Sabtu, 06 September 2014

Di Ujung Senja

Jika saja, aku tahu kapan matahari kembali ke peraduannya. Saat langit mulai memerah. Tapi aku hanya tahu tanda-tandanya lewat rambutmu yang mulai bercahaya putih cerah.Dan senja semakin dekat. Juga wajahmu yang semakin lekat dalam hatiku yang masih pengap. Gegap gempita membutuhkan sinar dari wajahmu yang berbinar.

Bagaimana bisa aku tak mengingatmu. Sedang hanya namamu yang begitu kuat merobek hatiku begitu dalam. Pahatannya begitu jelas dan selalu terang. Kau satu-satunya yang paling aku sayang.
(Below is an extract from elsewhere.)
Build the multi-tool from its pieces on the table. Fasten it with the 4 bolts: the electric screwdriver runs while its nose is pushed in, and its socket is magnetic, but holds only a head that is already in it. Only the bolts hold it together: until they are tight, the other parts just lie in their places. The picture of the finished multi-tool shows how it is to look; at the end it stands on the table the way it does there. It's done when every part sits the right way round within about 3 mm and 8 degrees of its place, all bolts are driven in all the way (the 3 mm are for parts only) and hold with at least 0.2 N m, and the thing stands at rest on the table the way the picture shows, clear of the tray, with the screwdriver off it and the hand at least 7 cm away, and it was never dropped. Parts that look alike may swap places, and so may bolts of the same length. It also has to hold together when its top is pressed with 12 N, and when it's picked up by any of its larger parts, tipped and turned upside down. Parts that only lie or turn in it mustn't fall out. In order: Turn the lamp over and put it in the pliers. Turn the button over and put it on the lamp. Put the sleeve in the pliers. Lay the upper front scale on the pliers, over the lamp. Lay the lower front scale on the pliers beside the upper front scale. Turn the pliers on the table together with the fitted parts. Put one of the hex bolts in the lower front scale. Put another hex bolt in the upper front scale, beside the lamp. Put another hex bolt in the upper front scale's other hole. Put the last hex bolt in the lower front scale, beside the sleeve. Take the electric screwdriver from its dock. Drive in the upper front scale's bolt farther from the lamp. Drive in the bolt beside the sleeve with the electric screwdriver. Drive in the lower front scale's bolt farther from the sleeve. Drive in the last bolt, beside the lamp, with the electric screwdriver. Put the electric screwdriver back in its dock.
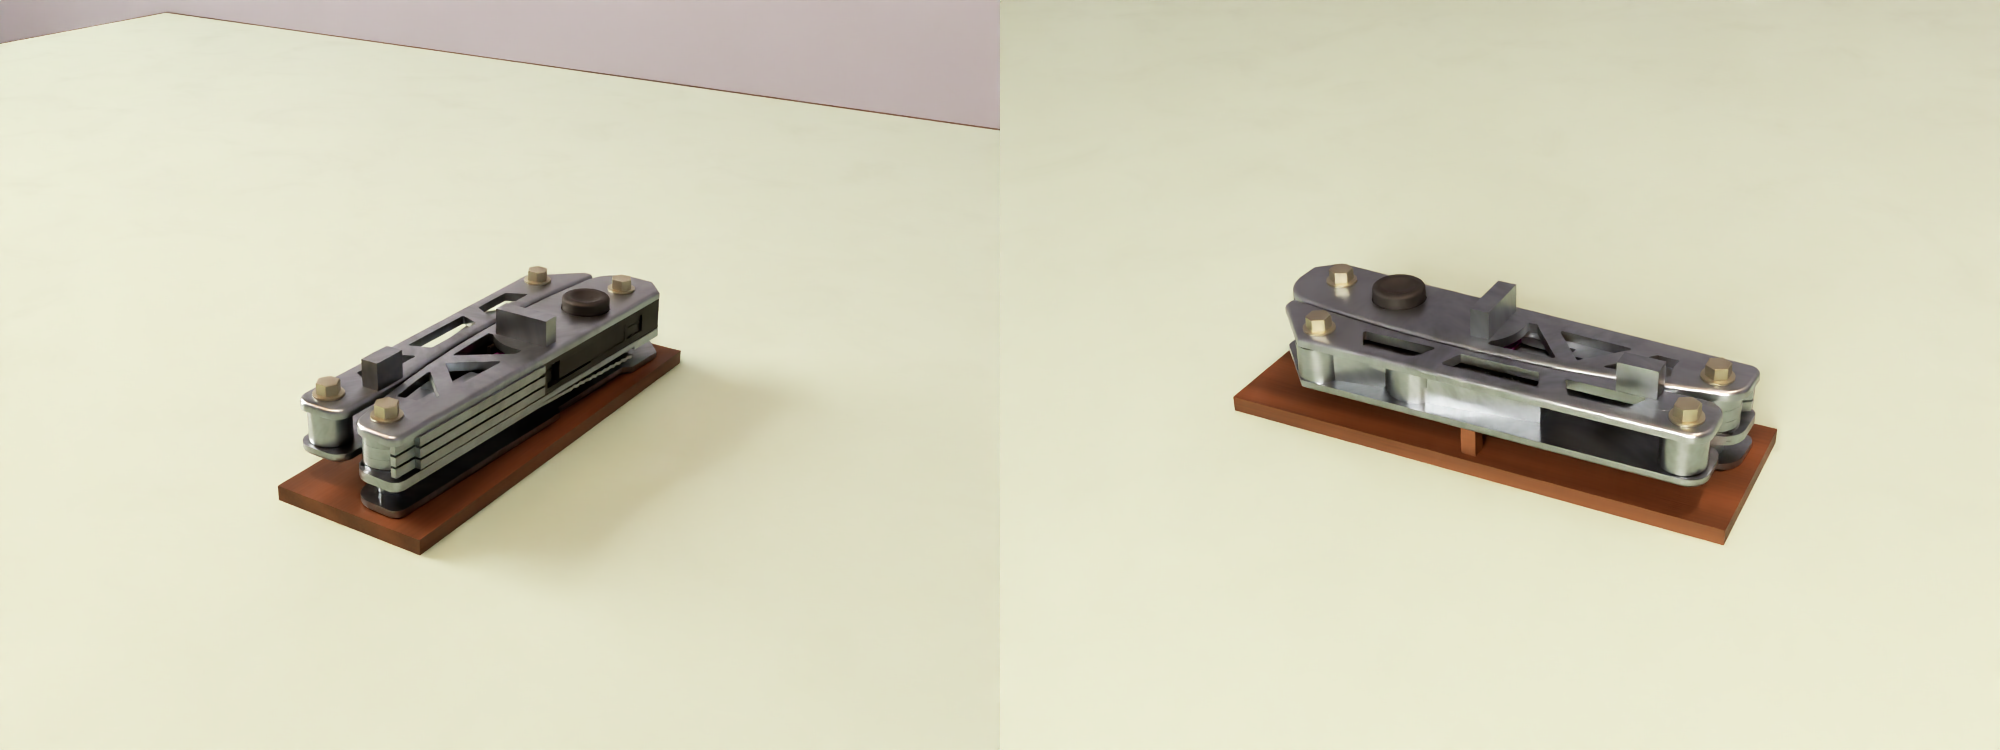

Sampai saat ini, sudah setengah abad lebih kau menemaniku. Bahkan itu tak pernah cukup untukku. Aku bahkan pernah meminta kepada Tuhan. Agar Dia tak menyuruhmu pulang sebelum aku yang lebih dahulu pulang. Aku tak mengerti kenapa Tuhan memberiku sesosok malaikat yang begitu istimewa dalam hidupku, lalu Dia akan mengambilnya lagi sewaktu-waktu.

Bagaimana bisa aku tak mengingatmu. Bahkan aku belum bisa mengusap setiap peluh yang basah di kulitmu. Melukiskan sebuah sabit manis di bibirmu.Tapi apa? Aku beranjak dewasa terlalu cepat hingga wajahmu keburu bergurat.


Di ujung senja tanpa roda yang bisa berputar ke semula. Aku titipkan sajak doa untuk umi tercinta.